Hacker News new | ask | show | jobs
by notahacker 3305 days ago
You seemed to understand my second paragraph pretty well tbh.

Internet Austrians and Bitcoiners believe that what is used as money should be a commodity with highly constrained supply, hence full reserve requirements for the former and a unified ledger and no credit-creation mechanism for the latter. Free bankers (and some altcoiners, and the economic mainstream) believe that what is used as money should be a promise from a financial institution with a flexible supply based on credit creation (disagreeing with each other on whether it's best backstopped by convertibility to a [quasi]commodity or central bank reserves under stricter regulations)
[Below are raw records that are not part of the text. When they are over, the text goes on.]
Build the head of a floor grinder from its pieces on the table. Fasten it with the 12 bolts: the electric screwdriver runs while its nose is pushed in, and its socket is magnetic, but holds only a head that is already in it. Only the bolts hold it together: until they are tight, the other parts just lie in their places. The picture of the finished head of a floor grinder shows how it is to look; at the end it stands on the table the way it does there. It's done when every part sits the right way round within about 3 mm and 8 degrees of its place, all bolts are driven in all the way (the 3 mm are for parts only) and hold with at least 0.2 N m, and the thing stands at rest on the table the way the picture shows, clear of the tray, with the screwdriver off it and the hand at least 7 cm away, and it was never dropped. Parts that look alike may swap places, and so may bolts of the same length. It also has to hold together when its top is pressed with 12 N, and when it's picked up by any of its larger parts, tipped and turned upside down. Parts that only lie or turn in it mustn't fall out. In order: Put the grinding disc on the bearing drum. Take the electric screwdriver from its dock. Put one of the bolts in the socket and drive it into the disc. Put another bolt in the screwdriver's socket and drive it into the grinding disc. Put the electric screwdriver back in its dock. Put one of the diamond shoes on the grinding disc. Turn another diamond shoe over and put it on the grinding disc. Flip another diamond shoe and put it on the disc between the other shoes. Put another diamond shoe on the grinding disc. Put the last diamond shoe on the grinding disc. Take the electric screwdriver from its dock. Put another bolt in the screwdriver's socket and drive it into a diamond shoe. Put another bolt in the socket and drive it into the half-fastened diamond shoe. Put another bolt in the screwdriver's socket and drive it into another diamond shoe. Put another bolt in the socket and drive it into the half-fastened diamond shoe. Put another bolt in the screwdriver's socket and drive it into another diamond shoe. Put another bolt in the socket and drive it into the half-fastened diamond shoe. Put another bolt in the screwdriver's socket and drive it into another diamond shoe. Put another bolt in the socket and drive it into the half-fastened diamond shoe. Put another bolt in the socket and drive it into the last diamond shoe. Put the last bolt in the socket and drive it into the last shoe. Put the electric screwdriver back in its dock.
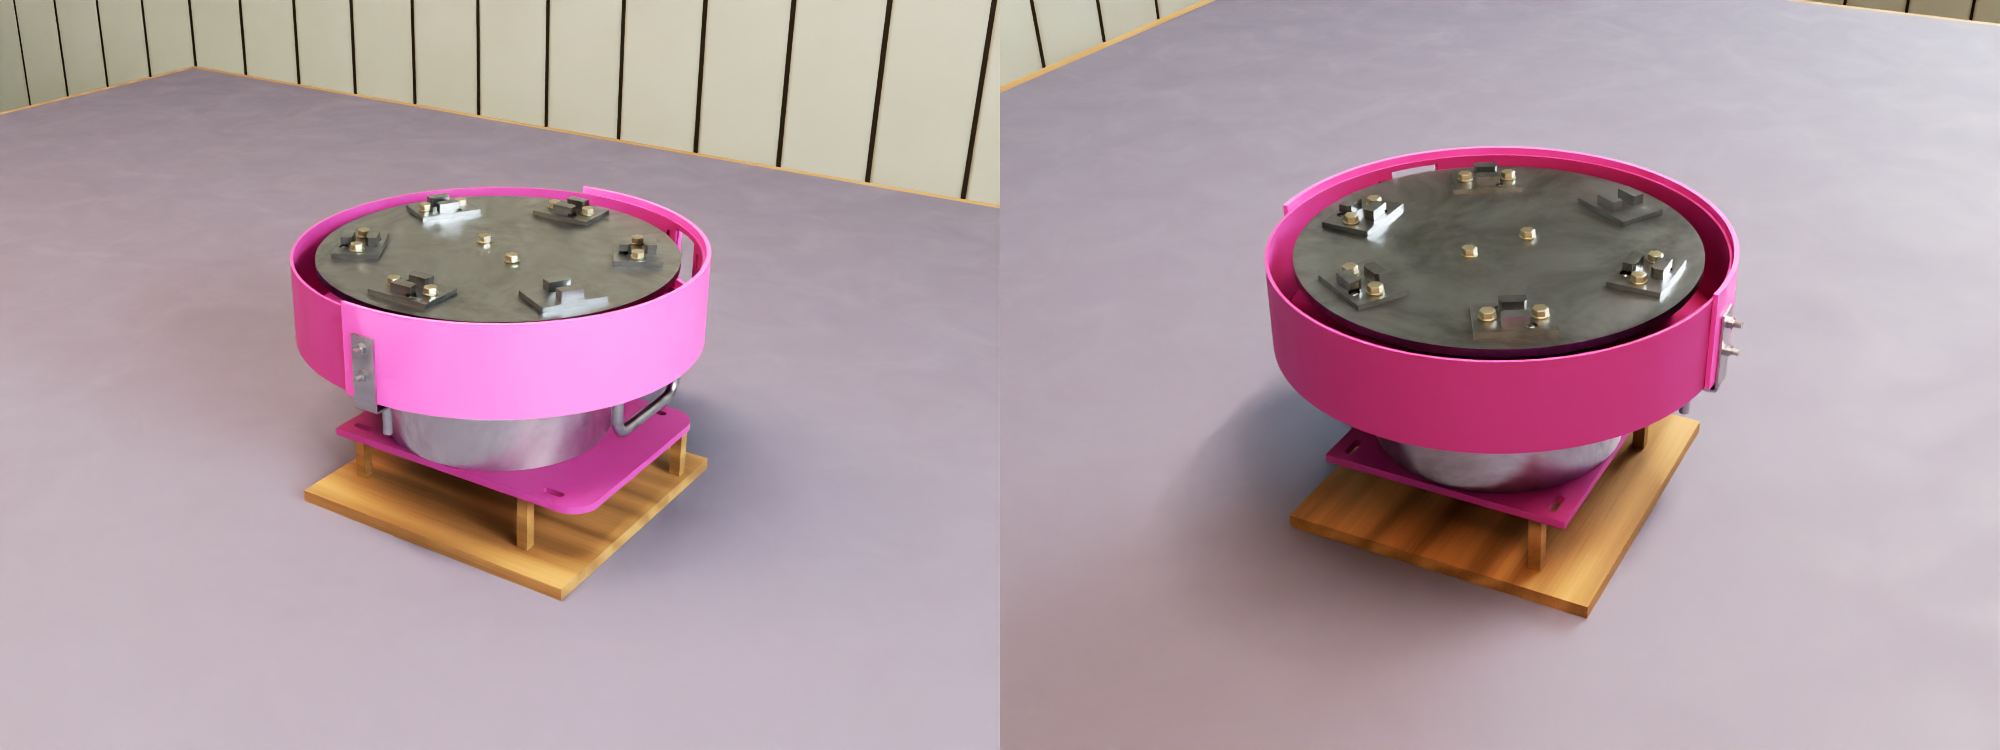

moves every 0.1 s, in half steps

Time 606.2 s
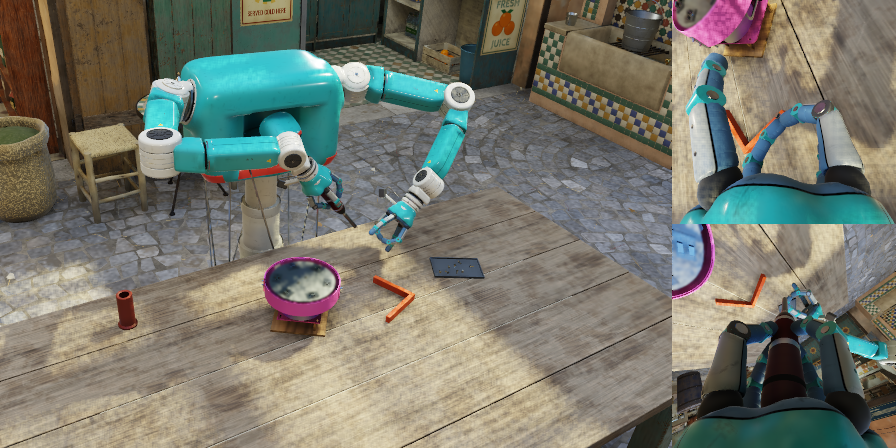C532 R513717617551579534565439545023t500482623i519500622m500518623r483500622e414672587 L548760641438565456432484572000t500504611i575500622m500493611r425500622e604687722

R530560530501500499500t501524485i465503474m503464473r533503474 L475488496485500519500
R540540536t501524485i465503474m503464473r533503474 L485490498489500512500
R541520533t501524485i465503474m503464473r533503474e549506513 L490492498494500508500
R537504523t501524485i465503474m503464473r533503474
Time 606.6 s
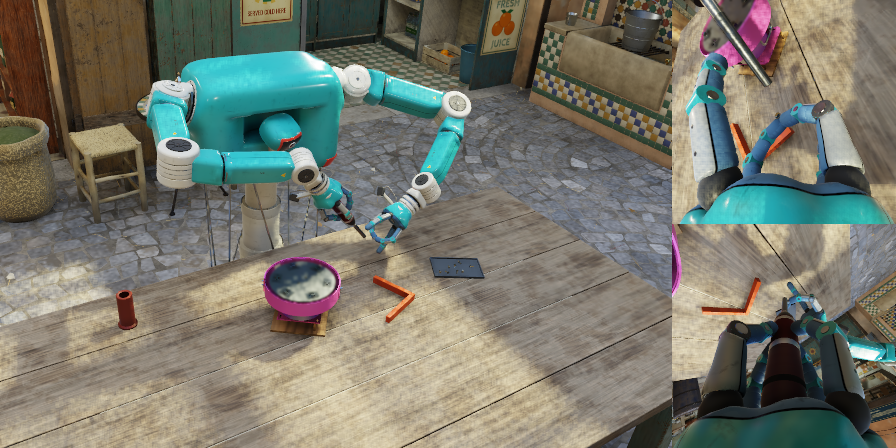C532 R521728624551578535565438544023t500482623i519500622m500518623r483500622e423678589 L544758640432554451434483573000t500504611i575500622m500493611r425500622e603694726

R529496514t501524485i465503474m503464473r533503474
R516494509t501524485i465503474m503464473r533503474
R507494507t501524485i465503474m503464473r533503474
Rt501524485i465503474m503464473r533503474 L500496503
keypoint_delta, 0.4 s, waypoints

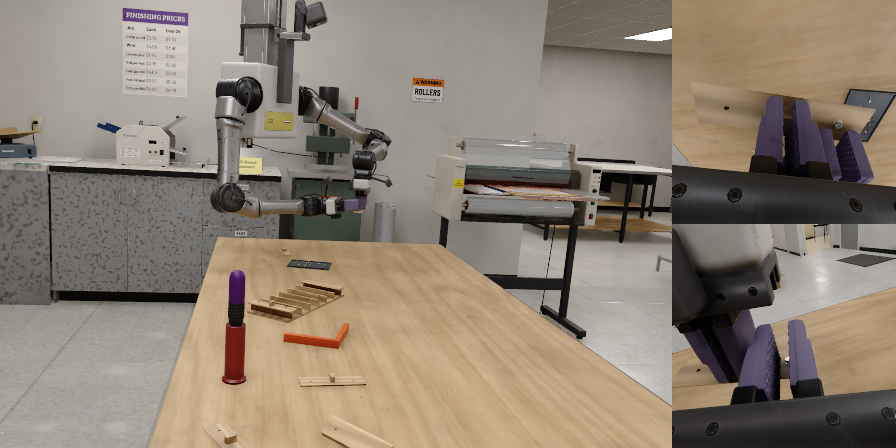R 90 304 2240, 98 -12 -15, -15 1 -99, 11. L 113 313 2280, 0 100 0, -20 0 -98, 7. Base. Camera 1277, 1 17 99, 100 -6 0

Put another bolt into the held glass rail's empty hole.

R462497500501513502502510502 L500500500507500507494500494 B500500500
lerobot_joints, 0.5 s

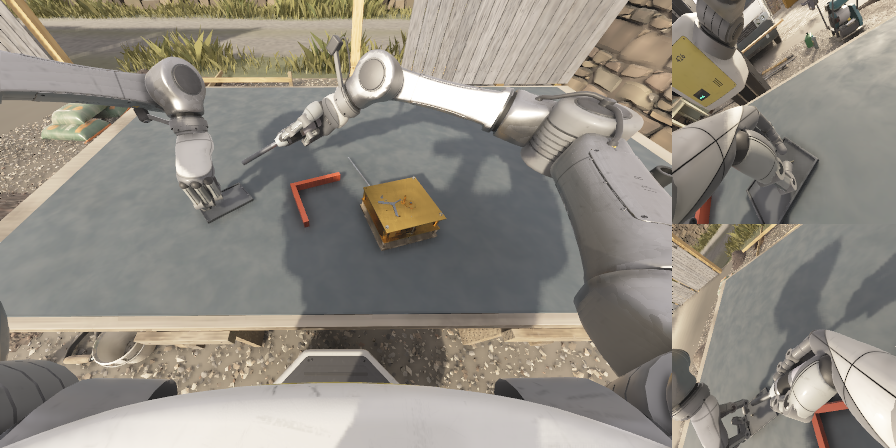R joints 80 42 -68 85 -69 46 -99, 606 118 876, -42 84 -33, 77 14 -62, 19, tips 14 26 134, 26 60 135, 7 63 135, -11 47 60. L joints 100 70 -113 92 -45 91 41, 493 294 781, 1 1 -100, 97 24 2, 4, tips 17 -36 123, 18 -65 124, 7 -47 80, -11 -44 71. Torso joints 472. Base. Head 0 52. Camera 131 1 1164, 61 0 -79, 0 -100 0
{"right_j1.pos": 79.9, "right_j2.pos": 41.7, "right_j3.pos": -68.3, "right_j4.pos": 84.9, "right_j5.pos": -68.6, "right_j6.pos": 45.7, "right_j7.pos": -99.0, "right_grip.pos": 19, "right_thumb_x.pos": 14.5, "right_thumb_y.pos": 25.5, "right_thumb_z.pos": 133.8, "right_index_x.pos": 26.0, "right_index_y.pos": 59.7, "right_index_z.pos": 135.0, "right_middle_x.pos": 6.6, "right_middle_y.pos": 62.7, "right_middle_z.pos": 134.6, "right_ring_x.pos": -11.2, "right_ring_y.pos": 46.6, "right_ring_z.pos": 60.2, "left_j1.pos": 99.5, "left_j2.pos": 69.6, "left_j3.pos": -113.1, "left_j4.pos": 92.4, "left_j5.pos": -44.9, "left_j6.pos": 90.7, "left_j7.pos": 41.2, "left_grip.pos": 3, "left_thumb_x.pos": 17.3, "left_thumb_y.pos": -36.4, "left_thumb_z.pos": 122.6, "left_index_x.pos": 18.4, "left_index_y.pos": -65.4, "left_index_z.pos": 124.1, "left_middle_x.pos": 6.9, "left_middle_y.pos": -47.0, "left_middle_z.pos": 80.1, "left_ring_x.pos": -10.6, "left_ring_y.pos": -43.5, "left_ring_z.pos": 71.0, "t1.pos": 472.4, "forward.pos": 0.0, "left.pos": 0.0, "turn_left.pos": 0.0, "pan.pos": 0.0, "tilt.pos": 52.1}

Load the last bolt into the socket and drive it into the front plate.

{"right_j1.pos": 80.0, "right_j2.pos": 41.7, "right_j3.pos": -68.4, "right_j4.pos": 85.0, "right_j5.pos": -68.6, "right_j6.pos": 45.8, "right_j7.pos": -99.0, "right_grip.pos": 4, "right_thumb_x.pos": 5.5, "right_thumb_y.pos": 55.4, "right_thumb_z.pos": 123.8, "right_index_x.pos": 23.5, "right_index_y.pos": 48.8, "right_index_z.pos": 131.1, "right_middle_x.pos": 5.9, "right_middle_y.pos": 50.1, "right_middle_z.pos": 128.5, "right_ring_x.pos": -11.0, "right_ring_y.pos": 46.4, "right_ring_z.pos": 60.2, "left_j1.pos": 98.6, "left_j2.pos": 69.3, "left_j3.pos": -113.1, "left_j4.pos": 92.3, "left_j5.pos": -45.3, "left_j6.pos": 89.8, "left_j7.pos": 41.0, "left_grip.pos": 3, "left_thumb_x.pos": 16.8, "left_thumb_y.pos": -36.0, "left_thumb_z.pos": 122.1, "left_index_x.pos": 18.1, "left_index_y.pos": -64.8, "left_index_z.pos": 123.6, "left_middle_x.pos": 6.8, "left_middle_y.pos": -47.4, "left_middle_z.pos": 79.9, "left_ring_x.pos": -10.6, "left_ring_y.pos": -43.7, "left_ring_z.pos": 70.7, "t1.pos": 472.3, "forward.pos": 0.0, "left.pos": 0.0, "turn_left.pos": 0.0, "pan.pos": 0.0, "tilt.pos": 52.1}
Free banking fanatics' arguments that Australian free banking practices were fundamentally sound and systematic collapse happened only because the government saved some of the worst ones should be taken with the same pinch of salt as anarchists' claims that people are fundamentally non-violent with crime occuring mainly as a reaction to police brutality.

1 comments

Sure, it's good to be wary. Though even blaming any crises at the end of free banking episodes, still seems to leave a pretty good track record overall.

As an aside:

Reading about how free banking can automatically can adjust the amount of bank money created over eg a fixed amount of gold to keep nominal GDP stable even in the face of eg increased demands for holding money from the general population, made me much more sympathetic to bitcoin's fixed supply than I'd been before. Since some kind of inflation, price level or nGDP targeting seemed like a good idea for a currency regime, and I could only assume that bitcoin was bound to fail before.

Of course, the mechanism George Selgin describes don't necessarily have to work that way. But at least it's something that looks plausible.